One plate from each species was filled up to 0.7 mL per well with Dulbecco’s modified Eagle’s medium solution (Sigma Aldrich Chemie GmbH, Taufkirchen, Germany), containing 3.7 g/L sodium bicarbonate (Sigma Aldrich Chemie GmbH, Taufkirchen, Germany) and glucose (VWR International GmbH, Darmstadt, Germany). 75.5 mg/L gentamycin sulfate (Merck Millipore, Darmstadt, Germany) were added from a stock solution of 15 g/L gentamycin sulfateThis solution is further referred to as basic medium. Another plate was filled up with the same DMEM solution, but with an added supplementation of insulin and hydrocortisone, each two mL/L of DMEM (KGM single quots; Lonza, Walkersville, MD, USA), further referred to as supplement mixture 1. The third plate was filled up with DMEM solution and supplementation of bovine pituitary extract (BPE) eight mL/L and human epidermal growth factor (hEGF) (KGM single quots; Lonza, Walkersville, MD, USA), two mL/L of DMEM, further referred to as supplement mixture 2 (see Fig. 1).
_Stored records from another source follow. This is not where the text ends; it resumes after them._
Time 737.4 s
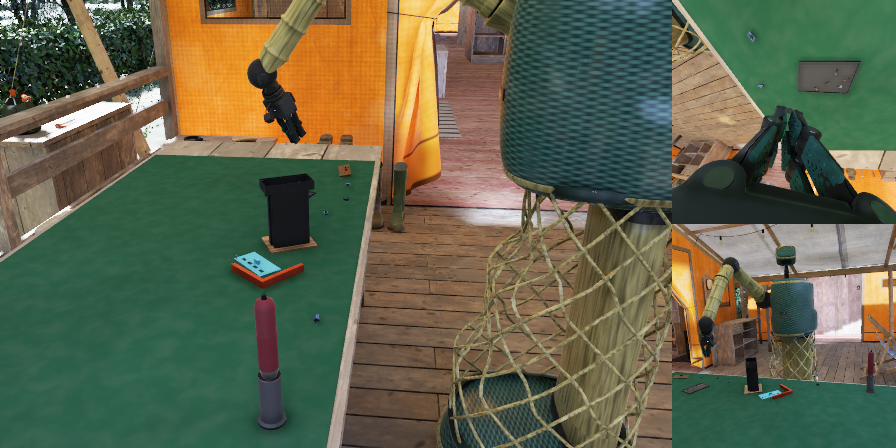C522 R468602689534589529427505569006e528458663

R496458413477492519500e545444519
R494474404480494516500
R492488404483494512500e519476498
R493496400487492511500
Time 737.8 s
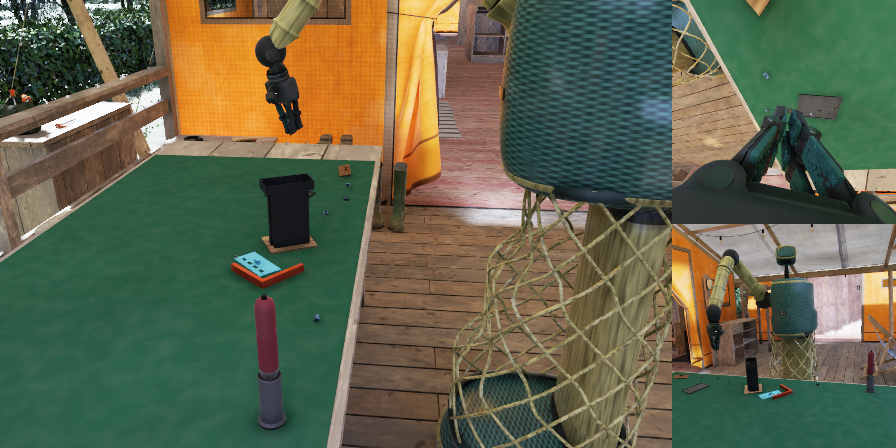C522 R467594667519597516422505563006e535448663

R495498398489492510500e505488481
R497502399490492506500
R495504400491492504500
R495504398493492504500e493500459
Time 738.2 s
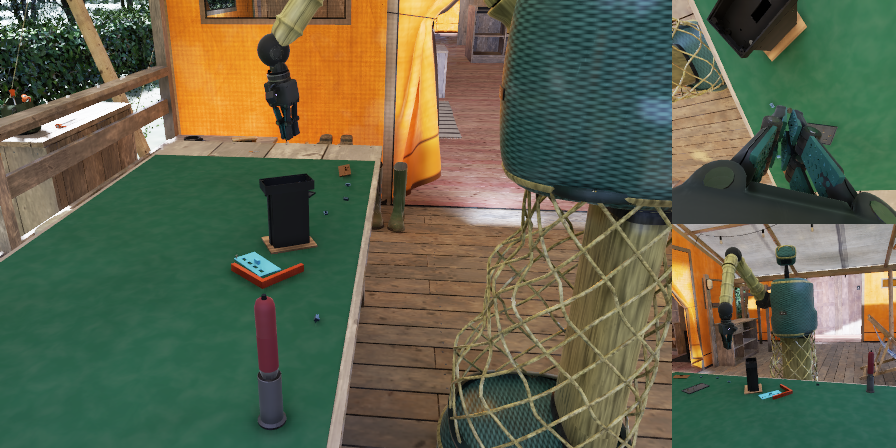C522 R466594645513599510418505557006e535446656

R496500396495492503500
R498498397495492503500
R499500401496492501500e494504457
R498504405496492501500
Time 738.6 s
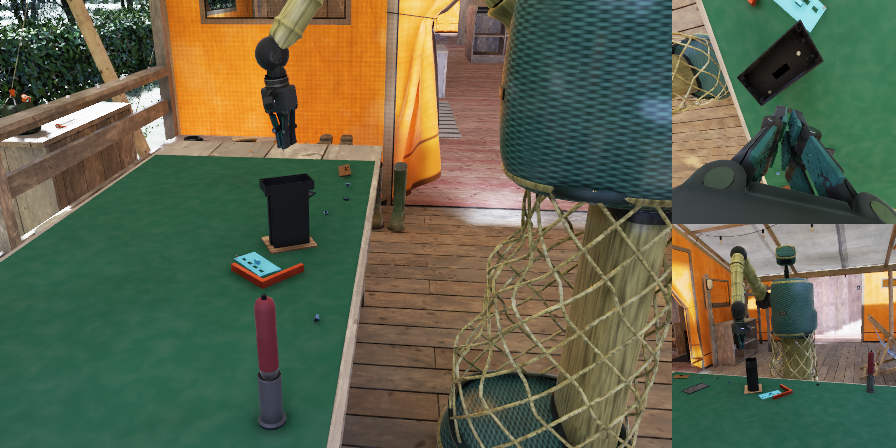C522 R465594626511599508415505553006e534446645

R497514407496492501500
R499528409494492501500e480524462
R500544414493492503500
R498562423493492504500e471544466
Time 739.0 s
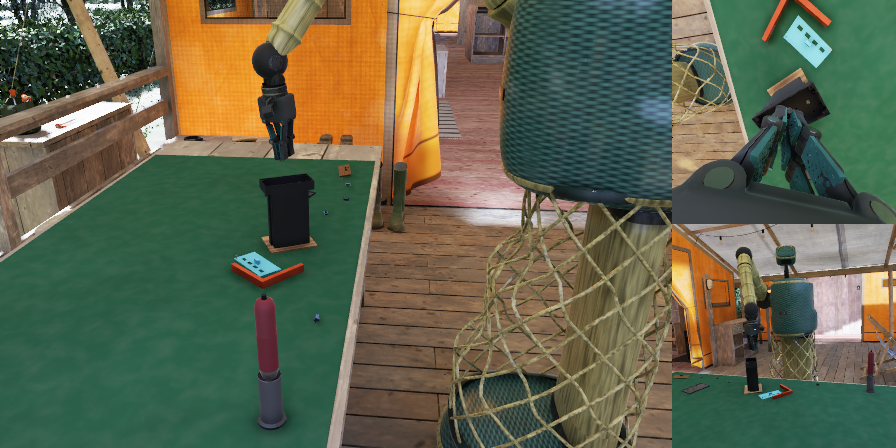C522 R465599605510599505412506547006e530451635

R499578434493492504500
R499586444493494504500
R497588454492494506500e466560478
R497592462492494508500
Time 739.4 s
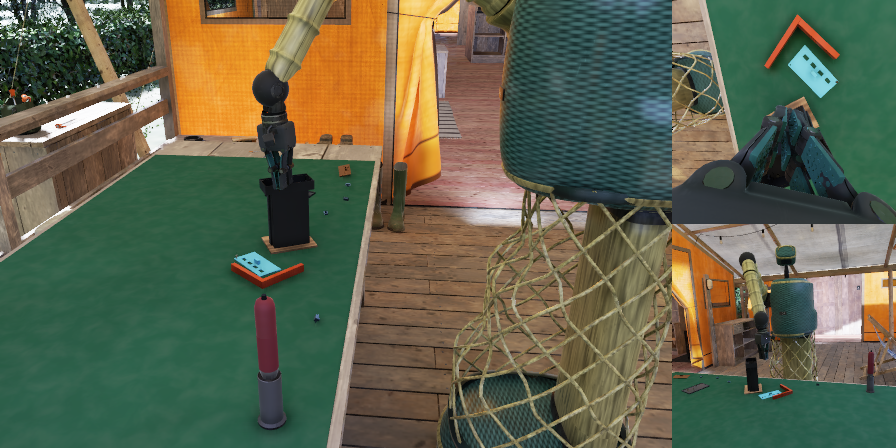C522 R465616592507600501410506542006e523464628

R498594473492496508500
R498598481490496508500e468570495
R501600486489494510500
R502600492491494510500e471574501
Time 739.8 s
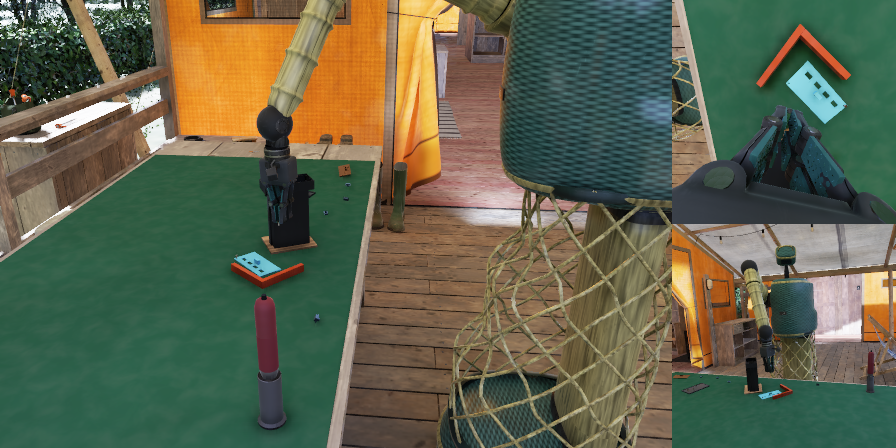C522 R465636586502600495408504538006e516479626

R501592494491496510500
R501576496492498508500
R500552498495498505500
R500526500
The supplements were originally designed for keratinocyte growth medium. For the cultured skin model, a higher need of nutrients for full skin compared to cell monolayers was assumed, hence the recommended concentrations for cell culture were doubled, based on some ranges given in the literature (Li, Fukunaga-Kalabis & Herlyn, 2011; Stark et al., 1999). These concentrations may be optimized for receiving best results in future experiments but serve as working standard in this study. The exact concentration of the supplements themselves could not be determined as no further information was provided by the supplier (KGM single quots: CC-4002E BPE, CC-4015E hEGF, CC-4021E insulin, CC-4031E hydrocortisone).
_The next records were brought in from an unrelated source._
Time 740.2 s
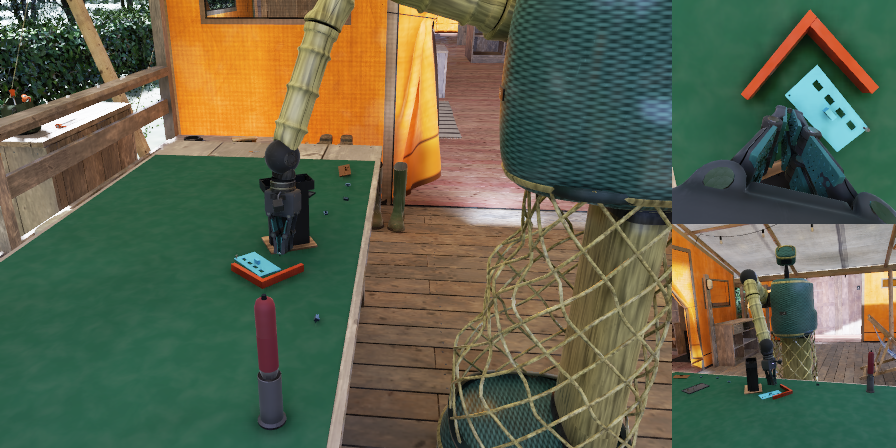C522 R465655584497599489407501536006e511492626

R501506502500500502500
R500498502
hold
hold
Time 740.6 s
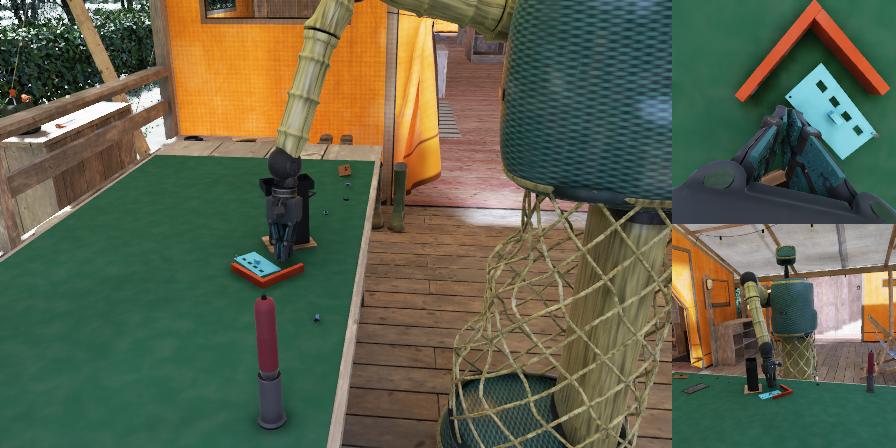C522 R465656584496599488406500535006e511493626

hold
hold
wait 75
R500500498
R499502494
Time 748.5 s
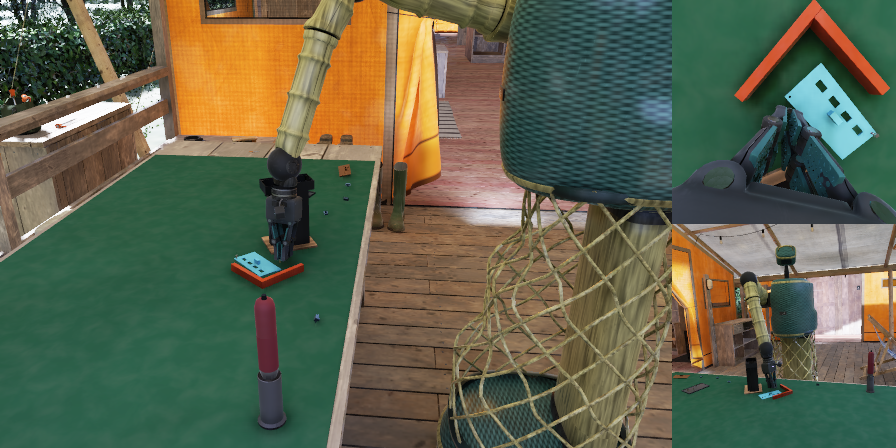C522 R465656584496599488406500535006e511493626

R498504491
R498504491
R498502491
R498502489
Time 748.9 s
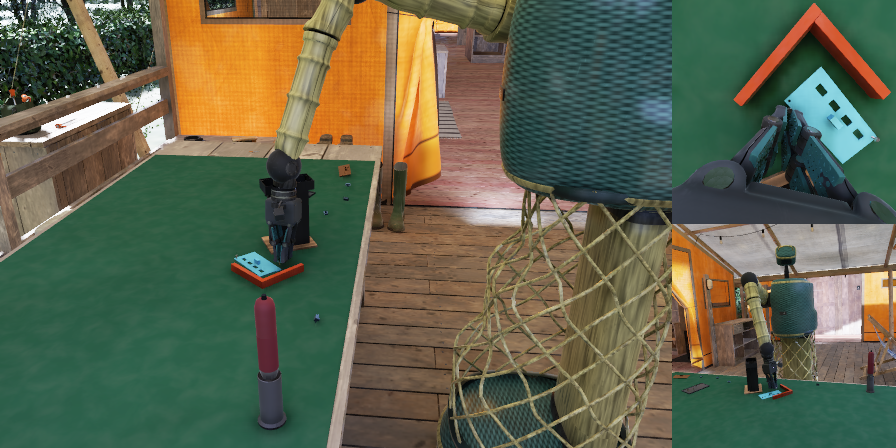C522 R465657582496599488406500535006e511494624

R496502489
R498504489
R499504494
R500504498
The SC (stratum corneum) of every skin punch remained uncovered with medium at the air-liquid interface. The skin explants were then cultivated over 14 days with daily sampling and medium change in a sterile incubator (Heracell Incubator; Heraeus, Hanau, Germany) at 37 °C in 5 % CO2/air to keep the pH of the medium at 7.4 (Schmitz, 2011) which is not only important for the cultured skin but also for the enzymatic reaction employed for measurement (Bisswanger, 2014). Photographs of the plates were taken every other day to monitor the medium levels and changes in the skin’s appearance (see Fig. 2).
105 µL polyethylene glycol (PEG) 400 were added to the daily collected samples from medium supernatant containing LDH before storage at −20 °C for up to 4 weeks until measurement. These conditions were chosen according to the results of a previous stability study (Bauhammer, Sacha & Haltner, 2019b).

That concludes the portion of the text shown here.